Vought expects to send lawmakers additional rescissions proposals in the months ahead, though he hasn’t said publicly when or what funding he’ll request Congress eliminate.

Once the White House submits a rescission request, it can legally freeze funding on those accounts for 45 days while Congress debates whether to approve, amend, or ignore the proposal.

Johnson slams funding for public media

House Speaker Mike Johnson, R-La., said during a press conference before the PEPFAR removal was announced that he hoped the Senate didn’t change the bill at all.

“I’ve urged them, as I always do, to please keep the product unamended because we have a narrow margin and we’ve got to pass it,” Johnson said. “But we’re going to process whatever they send us whenever they send (it to) us and I’m hopeful that it will be soon.”

Johnson said canceling the previously approved funding on some foreign aid programs and the Corporation for Public Broadcasting represented “low-hanging fruit.”

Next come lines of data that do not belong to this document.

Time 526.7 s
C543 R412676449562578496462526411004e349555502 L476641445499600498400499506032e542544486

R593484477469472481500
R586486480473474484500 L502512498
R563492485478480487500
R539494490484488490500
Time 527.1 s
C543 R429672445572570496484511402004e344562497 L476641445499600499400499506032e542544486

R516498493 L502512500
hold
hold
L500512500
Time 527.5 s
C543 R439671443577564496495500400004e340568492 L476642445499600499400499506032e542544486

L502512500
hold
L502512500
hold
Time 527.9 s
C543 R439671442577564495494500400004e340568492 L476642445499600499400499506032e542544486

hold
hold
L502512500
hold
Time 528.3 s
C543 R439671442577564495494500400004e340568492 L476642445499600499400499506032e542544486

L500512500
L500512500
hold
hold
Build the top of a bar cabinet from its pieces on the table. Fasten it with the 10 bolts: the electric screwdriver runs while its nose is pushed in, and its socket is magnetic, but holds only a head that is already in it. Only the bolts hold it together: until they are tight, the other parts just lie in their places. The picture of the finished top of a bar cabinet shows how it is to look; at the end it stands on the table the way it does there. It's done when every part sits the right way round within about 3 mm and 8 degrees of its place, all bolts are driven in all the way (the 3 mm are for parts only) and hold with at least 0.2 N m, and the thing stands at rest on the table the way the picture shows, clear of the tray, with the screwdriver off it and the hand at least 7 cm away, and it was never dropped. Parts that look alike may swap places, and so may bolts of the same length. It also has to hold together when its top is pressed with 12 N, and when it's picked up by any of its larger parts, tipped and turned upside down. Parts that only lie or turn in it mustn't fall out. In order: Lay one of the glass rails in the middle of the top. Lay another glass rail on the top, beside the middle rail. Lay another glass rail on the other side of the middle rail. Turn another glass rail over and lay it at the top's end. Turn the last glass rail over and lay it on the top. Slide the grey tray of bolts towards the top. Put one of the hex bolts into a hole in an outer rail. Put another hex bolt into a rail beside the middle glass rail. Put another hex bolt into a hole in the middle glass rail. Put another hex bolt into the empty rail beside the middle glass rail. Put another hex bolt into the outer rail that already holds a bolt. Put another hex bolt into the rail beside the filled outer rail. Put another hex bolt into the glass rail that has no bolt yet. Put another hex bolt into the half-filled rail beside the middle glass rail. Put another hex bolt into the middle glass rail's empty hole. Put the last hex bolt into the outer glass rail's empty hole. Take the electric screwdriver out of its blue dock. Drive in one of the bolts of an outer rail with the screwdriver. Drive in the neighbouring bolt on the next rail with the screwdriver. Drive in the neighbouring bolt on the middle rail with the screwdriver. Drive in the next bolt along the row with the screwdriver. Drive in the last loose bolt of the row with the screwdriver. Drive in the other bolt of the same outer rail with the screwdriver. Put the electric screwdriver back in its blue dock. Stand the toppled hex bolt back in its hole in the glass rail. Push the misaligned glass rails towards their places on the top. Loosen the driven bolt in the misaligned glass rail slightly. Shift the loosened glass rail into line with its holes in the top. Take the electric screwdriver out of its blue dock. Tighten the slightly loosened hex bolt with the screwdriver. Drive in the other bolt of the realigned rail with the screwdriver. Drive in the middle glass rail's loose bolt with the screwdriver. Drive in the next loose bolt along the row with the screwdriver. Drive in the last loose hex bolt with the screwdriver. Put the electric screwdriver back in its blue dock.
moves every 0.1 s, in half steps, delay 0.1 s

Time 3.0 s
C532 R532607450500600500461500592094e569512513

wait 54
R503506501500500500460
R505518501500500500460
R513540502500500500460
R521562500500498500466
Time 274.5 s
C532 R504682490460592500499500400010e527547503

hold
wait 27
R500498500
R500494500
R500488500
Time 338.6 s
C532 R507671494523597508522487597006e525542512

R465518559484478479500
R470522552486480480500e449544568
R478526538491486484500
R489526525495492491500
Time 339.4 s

Federal funding for public media, Johnson said, embodied a “misuse of taxpayer dollars” on organizations that produce “biased reporting.”

“While at its origination NPR and PBS might have made some sense, and maybe it does now,” Johnson said. “But it shouldn’t be subsidized by taxpayers.”

Trump has also sought to encourage Republican senators to pass the bill without making any significant changes.

“It is very important that all Republicans adhere to my Recissions Bill and, in particular, DEFUND THE CORPORATION FOR PUBLIC BROADCASTING (PBS and NPR), which is worse than CNN & MSDNC put together,” Trump wrote on social media last week. “Any Republican that votes to allow this monstrosity to continue broadcasting will not have my support or Endorsement. Thank you for your attention to this matter!”